Monday, 9 August 2021

But the LORD came down to see the city and the tower the people were building. – Genesis 11:5

Today's Scripture Reading (August 9, 2021): Genesis 11

Swiss Roman Catholic Theologian Hans Urs von Balthasar, in his "Unless You Become Like This Child," argued that "(Mary's) Son first had to be the Child of the Father in order then to become man and be capable of taking up on his shoulders the burden of a guilty world." It is the story of Christmas, of God come down to earth for the express purpose of our redemption. It is the story of the perfect Son of God who comes down to take the burden of a guilty world onto his shoulders. But the Christmas story is not the only time that God came down to meet with his creation. It was the only time that God came down to take the world's guilt onto his own shoulders.

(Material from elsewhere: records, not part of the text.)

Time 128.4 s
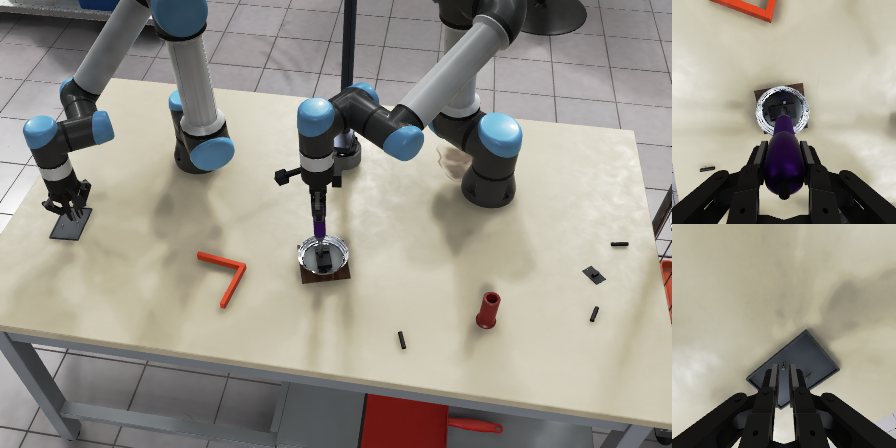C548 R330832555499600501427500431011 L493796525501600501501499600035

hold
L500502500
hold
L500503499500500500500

At the beginning of the story of humanity, Adam and Eve existed in a garden, tasked with the job of taking care of creation. And in the evenings, God came down. "Then the man and his wife heard the sound of the Lord God as he was walking in the garden in the cool of the day, and they hid from the Lord God among the trees of the garden" (Genesis 3:8). Maybe the hope was that a physical relationship where God walked among us in the cool of the day would be enough to keep Adam and Eve making good decisions. But the effort failed. Even though God walked in the garden with his creation, they still decided to go against his will.

In the days of Noah, God came down once again. "God saw how corrupt the earth had become, for all the people on earth had corrupted their ways" (Genesis 6:12). God came down and saw the evil that we committed and tried to purge the earth of its sin. God decided to start over again with Noah. The hope was that the second Adam and his descendants would do a better job than the first.

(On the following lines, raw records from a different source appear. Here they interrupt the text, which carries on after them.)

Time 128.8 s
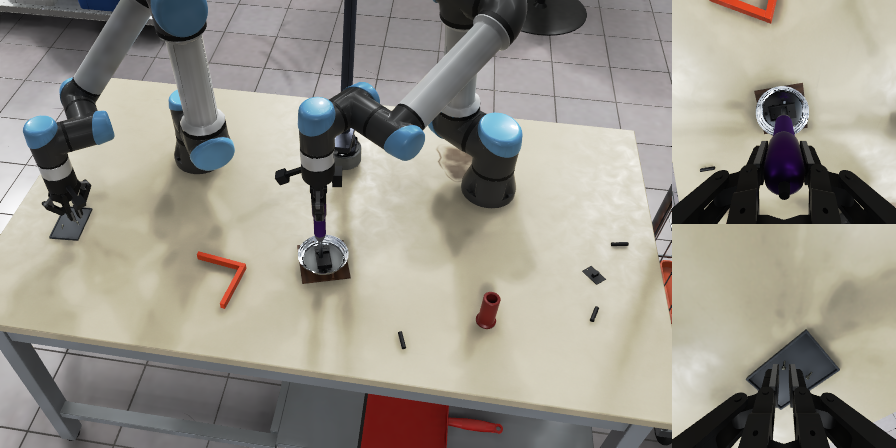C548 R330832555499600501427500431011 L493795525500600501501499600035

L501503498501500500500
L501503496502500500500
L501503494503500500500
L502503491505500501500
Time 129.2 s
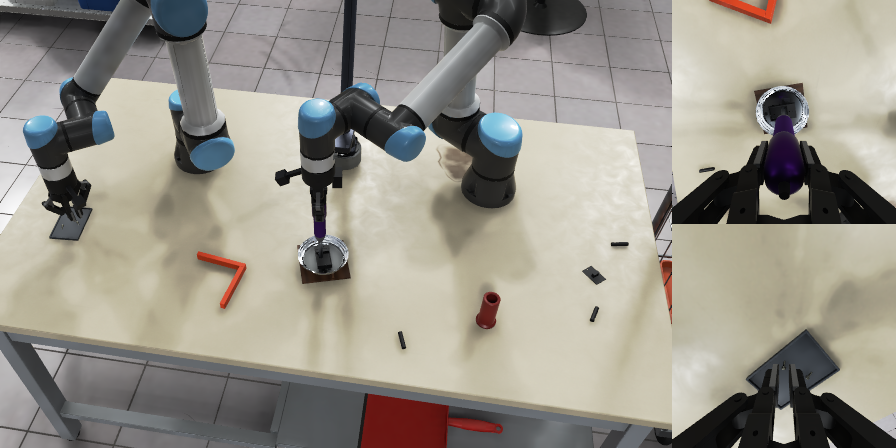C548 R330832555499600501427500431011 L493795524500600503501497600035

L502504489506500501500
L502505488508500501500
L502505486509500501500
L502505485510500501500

As the descendants of Noah multiplied, they moved to the East of where Noah finished his life, to the plains of Babylon, in modern-day Iraq. And there, on the plains, they decided to build one of the first great cities. Babel on the plains of Shinar or Babylonia probably predated Eridu, Byblos, Jericho, Damascus, Aleppo, Jerusalem, or any other great cities that like to lay claim to the title of "the first city."

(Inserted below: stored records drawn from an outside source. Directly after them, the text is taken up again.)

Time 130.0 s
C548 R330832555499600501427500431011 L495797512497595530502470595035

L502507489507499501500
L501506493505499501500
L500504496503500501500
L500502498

God came down to see the city of Babel and the tower that was being built there. And God realized that all of his hopes for Noah had been for naught. The descendants of Noah didn't do any better; they had failed just as the descendants of Adam had generations earlier. Babel was now a city on which God's judgment would fall. By the way, it is unlikely that the inhabitants of Babel called the city by that name. That was a name given to it by the descendants of the cities inhabitants, one given to it in the aftermath of God's judgment which confused the language of the citizens of the city.

What was needed was a different kind of solution. And so, God scattered the descendants of Noah, and they would stay scattered until God would come down once more as the Son of Mary, and under his banner, all the world would be unified and redeemed.